Rage Against the Dixie Chicks

Random

  • I’ve got a little Short Bus from Filter playing on the iTunes right now. What happened to industrial rock? There was a glory era from about 1992-1999 or so, and then it really faded away. Nine Inch Nails are still around, but they just don’t have the prominence they used to have. I blame Clear Channel Communications, because why not.
  • There really aren’t many people who are happy with the direction of the United States at the moment. Whose fault is this? The media? The Republicans? The President? The Democrats? The military?

    I feel like our wise commentators are afraid to call out the common cause behind all of those: the citizens of this currently misguided nation. Because in our society, the people are the ones putting their government in place, consuming the media and shaping the economy, and I just can’t help but think that most peeps have been pretty derelict in their citizenly duties.

  • Speaking of that, I gotta read this.
  • Luckily though, you readaz are bright people. So I know you’ll go check out Slate’s new video magazine, Slate V, when it launches soon. Help a blogga out: I’ve been working like a mug to get this thing ready to go on a really tight deadline.
  • It’s not quite new anymore, but I still think Dirty Jobs is one of the best cable shows in years. Watching a dude get all mudded up and covered in sludge for the sake of good television has a great, dumb appeal, but to roll Gompers-style for a minute, I gotta give it up for the matter-of-fact, highly popular, non-preachy throwback glorification of the American worker in this age of obscene fetishization of the horded wealth of the few. I didn’t like when Mike Rowe shilled for Ford, but otherwise the show is a high-quality effort to remind us bourgeois slobs that societal consumerism doesn’t come easy.
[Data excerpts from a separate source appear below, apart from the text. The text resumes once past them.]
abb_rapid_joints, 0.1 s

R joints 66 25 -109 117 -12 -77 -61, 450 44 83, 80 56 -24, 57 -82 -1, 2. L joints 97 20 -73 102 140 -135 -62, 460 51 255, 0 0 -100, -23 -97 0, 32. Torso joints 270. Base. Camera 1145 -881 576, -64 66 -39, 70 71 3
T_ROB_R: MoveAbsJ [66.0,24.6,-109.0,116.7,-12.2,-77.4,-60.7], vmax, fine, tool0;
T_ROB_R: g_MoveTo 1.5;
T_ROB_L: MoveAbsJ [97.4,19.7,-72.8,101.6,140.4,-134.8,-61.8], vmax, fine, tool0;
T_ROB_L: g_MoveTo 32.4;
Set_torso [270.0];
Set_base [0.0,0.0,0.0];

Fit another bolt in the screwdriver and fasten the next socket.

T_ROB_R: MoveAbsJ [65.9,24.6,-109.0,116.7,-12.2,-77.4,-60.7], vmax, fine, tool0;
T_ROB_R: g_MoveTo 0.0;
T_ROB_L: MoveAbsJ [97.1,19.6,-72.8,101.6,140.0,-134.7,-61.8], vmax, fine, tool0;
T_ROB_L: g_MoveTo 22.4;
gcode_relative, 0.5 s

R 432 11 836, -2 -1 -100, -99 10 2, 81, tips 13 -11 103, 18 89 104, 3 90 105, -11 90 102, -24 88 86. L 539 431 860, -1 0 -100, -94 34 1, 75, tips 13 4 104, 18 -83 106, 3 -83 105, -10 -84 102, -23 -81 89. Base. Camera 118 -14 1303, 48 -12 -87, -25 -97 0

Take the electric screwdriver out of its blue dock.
    Also, I like to watch people smash things.

I’m out.

Trent R.

Anybody heard the new NIN album yet? Opinions? I know a lot of it’s available for listening online, but I haven’t made the time yet.
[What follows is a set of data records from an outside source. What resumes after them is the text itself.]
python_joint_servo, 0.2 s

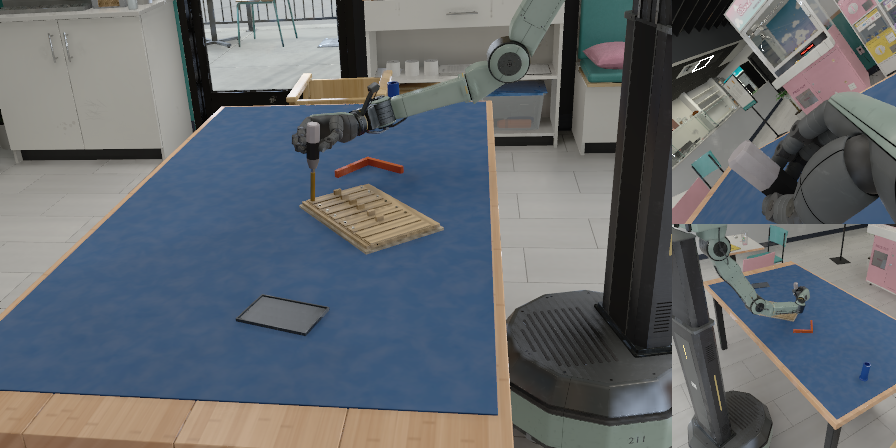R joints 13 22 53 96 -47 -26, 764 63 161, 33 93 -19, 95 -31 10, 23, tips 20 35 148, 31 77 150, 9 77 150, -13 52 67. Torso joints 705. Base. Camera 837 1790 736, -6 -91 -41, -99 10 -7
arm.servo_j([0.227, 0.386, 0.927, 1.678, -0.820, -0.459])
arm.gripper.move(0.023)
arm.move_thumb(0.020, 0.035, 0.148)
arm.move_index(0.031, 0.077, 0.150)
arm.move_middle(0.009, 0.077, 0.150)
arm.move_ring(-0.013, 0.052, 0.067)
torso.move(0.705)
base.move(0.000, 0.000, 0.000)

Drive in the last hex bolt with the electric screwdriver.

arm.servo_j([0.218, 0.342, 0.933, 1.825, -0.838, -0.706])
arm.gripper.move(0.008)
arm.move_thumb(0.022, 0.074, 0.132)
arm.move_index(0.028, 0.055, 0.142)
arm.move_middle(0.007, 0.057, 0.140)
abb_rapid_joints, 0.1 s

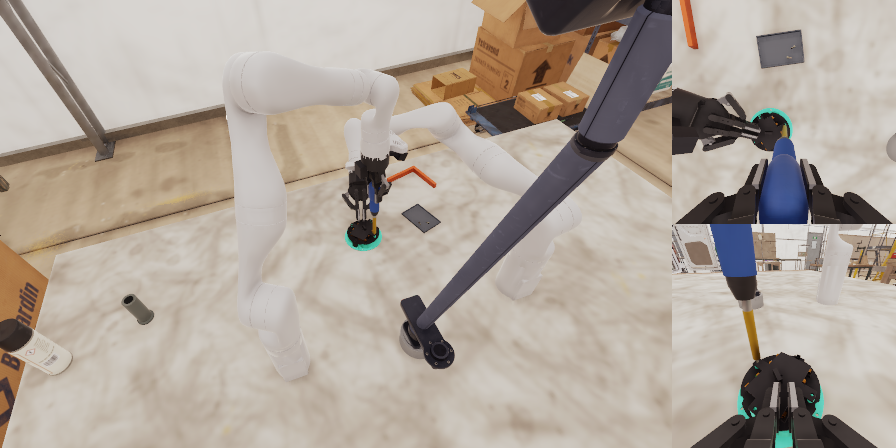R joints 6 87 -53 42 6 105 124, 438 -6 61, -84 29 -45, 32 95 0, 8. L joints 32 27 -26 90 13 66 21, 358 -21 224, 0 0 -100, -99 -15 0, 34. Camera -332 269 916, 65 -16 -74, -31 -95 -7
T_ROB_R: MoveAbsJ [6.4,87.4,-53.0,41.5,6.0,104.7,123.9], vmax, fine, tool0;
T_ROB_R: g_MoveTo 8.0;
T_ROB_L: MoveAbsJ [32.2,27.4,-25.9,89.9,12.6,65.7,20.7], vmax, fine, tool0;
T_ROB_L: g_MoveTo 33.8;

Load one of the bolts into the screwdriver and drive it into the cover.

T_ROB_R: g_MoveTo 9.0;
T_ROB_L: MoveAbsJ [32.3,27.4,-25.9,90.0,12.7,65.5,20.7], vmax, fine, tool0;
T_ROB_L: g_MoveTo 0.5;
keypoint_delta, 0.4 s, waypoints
Also, I once saw Trent Reznor at the Pittsburgh airport. He got his own bags after flying up from New Orleans on the same flight as Lil’ Stack. Here’s a quick list of other interesting people I or my bro have seen on planes or in airports:

Trent and Heather
Your call.
  • Joey Porter
  • Lil’ Wayne
  • Barry Melrose
  • LL Cool J
  • That guy who thought King Arthur invaded Iraq

Sadly for LL and crew, none of them will ever top the time I made the scene with Heather Graham. In that quarter-second of eye contact at that Guggenheim art-collectors’ ball in 2004 that I wasn’t actually supposed to attend, I’m telling you: connection.

Bar Songs Worthy of Hate

3. “Don’t Stop Believing”, Journey - Yes, I do like this song. You like it too. So do your twelve friends. So does that annoying bar chick and her husband-hunting friends. So does the guy who says “bro” who’s just here to “cut loose with my boys”. These people indicate that the Journey trend has become way too popular to be ironically ahead of the game anymore. Sorry, Kevin.
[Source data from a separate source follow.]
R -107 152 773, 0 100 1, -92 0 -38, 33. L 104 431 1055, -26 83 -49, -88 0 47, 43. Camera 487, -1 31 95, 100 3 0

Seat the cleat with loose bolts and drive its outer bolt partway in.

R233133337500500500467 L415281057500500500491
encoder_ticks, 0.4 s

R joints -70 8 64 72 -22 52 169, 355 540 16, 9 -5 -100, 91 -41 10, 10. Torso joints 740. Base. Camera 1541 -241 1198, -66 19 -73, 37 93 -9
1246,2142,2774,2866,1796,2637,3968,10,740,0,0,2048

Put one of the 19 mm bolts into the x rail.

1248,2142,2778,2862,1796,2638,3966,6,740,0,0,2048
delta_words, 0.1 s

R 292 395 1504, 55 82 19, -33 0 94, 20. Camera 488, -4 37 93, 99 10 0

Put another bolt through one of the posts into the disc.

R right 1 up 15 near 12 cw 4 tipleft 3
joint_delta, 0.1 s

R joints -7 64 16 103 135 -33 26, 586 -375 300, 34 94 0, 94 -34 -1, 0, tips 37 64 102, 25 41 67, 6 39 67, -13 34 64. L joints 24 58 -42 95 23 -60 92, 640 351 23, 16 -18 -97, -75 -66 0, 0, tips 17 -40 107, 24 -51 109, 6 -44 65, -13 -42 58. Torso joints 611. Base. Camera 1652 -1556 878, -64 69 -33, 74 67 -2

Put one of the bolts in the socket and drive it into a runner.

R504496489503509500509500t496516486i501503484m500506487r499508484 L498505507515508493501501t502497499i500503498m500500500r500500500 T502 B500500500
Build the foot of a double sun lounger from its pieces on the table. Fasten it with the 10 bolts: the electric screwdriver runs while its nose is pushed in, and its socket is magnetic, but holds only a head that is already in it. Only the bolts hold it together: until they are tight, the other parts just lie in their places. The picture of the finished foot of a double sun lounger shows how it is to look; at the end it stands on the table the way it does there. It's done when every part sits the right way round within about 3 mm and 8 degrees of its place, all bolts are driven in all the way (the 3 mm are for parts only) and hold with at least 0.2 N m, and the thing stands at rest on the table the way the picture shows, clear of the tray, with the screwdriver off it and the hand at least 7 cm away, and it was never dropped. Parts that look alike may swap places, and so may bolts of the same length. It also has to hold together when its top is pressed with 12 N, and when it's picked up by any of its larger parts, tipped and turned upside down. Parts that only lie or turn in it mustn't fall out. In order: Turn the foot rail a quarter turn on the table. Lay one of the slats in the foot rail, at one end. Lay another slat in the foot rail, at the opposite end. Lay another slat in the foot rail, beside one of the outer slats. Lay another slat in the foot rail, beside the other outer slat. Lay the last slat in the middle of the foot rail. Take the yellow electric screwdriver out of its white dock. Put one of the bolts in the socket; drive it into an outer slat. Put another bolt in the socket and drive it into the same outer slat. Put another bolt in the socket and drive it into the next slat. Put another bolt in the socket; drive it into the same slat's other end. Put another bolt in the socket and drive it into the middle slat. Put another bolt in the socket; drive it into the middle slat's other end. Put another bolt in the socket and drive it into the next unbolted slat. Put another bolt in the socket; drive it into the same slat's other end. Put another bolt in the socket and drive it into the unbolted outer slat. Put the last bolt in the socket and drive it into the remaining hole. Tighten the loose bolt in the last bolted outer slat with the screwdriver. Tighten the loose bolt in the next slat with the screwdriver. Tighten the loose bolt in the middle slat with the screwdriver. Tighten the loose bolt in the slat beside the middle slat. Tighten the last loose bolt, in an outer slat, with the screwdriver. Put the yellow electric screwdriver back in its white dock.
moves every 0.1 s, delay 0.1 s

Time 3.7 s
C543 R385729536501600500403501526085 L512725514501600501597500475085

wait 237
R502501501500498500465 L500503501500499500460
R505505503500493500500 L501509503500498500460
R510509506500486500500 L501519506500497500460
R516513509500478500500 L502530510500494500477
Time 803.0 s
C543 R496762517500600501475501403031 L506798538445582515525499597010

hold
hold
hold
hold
2. “Living on a Prayer”, Bon Jovi - Again, I like this one. It brings back phat memories of Dance Marathon and Northwestern. Except that all those DJs who feel the need to pause the track during “whoaOOOOH! LIVING ON A PRAYER!” make me relive it a little too often, so hearing it all the time makes me feel like that dude who hangs around the college campus just a little too long after he graduates. And I am not that dude. I follow the “one visit after departure” rule very strictly here, Internet. Respect that.

1. “Sweet Caroline”, Neil Diamond - I don’t like this song. At all. In fact, I’ve hated it since I was a kid and my parents rocked “Oldies - 3WS” back in the car-radio day. Neil Diamond isn’t even a very good singer. Singing onomatopoeia doesn’t hold much of an appeal either: verbalized sounds aren’t lyrics, homes. If I go to a bar and the DJ rocks the track-stop for this one too (he’s probably already done it for Bon Jovi), I’m future-skipping that bar with the quickness. Also, Red Sox fans: baseball is boring. Sorry to tell you.

Tonight I had TV dinner and a beer. I am 1950s mantastic. What.